1_mitogenome.ry_vas.tbe.nwk
Mitogenome phylogeny from binary RY-coded supermatrix with backbone constraint
2_mitogenome.ry_free.tbe.nwk
Unconstrained mitogenome.nwk from binary RY-coded supermatrix
3_mitogenome.nt_vas.tbe.nwk
Mitogenome phylogeny from nucleotide supermatrix with backbone constraint
4_mitogenome.nt_free.tbe.nwk
Unconstrained mitogenome phylogeny from nucleotide supermatrix
5_mitogenome.aa_vas.tbe.nwk
Mitogenome phylogeny from amino acid supermatrix with backbone constraint
6_mitogenome.aa_free.tbe.nwk
Unconstrained mitogenome phylogeny from amino acid supermatrix
7_species_level_tree.nwk
Species-level phylogeny from binary RY-coded supermatrix with backbone constraint. Backbone constraint was based on 1_mitogenome.ry_vas.tbe.nwk.
Metadata
Table_S1_taxonomy_mitogenome.csv
Metadata for all sequence records included in the mitogenome phylogeny including source, original and standardised taxonomy, genes, and genes in tree after concatenation (sequences from different sources were concatenated based on Linnean binomials). Flickr image IDs are available for novel sequences that have been imaged, and clade numbers are included for taxa in Harpalinae s.l., as assigned in the associated manuscript (Figure 3).

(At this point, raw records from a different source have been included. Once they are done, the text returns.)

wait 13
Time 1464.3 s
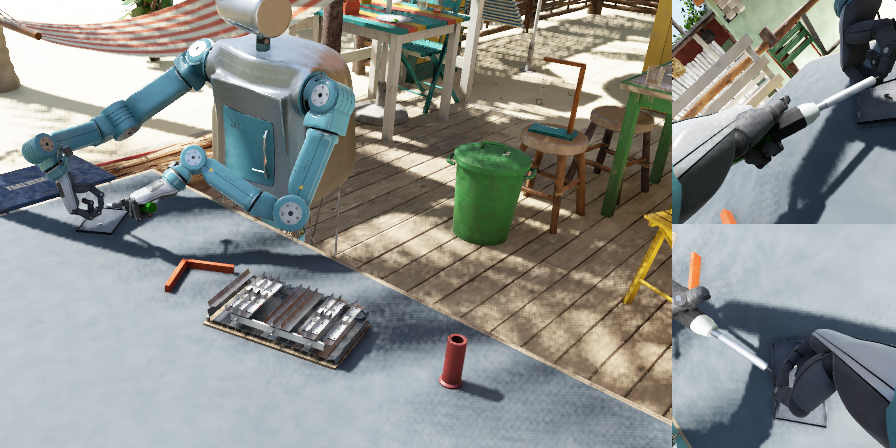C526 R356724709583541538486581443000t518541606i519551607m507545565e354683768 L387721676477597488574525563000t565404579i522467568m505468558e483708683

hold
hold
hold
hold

Table_S2_taxonomy_7000.csv
Metadata for all sequences included in the species-level phylogeny including source, original and standardised taxonomy, genes, genes in tree after concatenation (sequences from different sources were concatenated based on Linnean binomials), recovered clade, and location data where available. Different IDs were used for the mitogenome tree due different methods of processing, so sequences that were present in the mitogenome phylogeny have these IDs listed to allow cross-referencing. These IDs also indicate which sequences were constrained.